陈欢欢咬了咬嘴唇,掀开身上那件破旧的麻布衣裳,光着脚踩在冰冷的泥地上,轻手轻脚地走出了偏房,朝着内室的方向走去。

        随着她一步步靠近内室,那股奇异的气味变得越来越浓烈。

        陈欢欢皱起了秀气的眉头,她从未闻过这种味道。

        它有些刺鼻,又带着一种说不清道不明的腥甜,闻久了,竟然让她觉得心跳有些加快,脸颊也莫名其妙地泛起了一丝红晕,身体深处甚至产生了一种极其轻微的、连她自己都无法理解的躁动。

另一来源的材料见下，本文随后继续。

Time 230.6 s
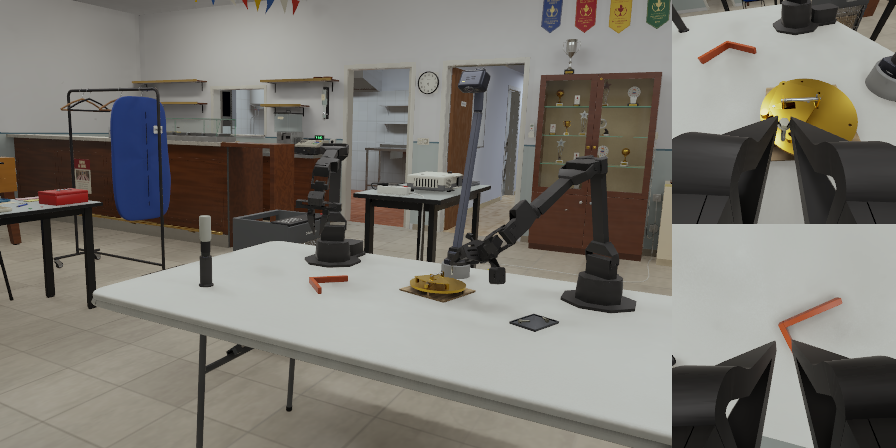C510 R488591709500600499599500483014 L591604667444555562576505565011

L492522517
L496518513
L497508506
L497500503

        内室那扇破旧的木门并没有关严,虚掩着留出了一条两指宽的缝隙。

        陈欢欢放慢了呼吸,像一只受惊的小鹿般,蹑手蹑脚地凑到了门缝前,大着胆子向里面望去。

        只一眼,陈欢欢整个人便如遭雷击,死死地僵在了原地。

        透过微弱的晨光,她清清楚楚地看到了土炕上那惨烈而又淫靡的一幕。

        她的娘亲,那个在她心中一直端庄、坚韧、为了她可以吃尽一切苦头的娘亲,此刻正赤身裸体地瘫坐在那张凌乱不堪的草席上。

        娘亲的头发散乱得像个疯婆子,身上布满了可怕的青紫痕迹,尤其是那高耸的胸脯上,更是惨不忍睹。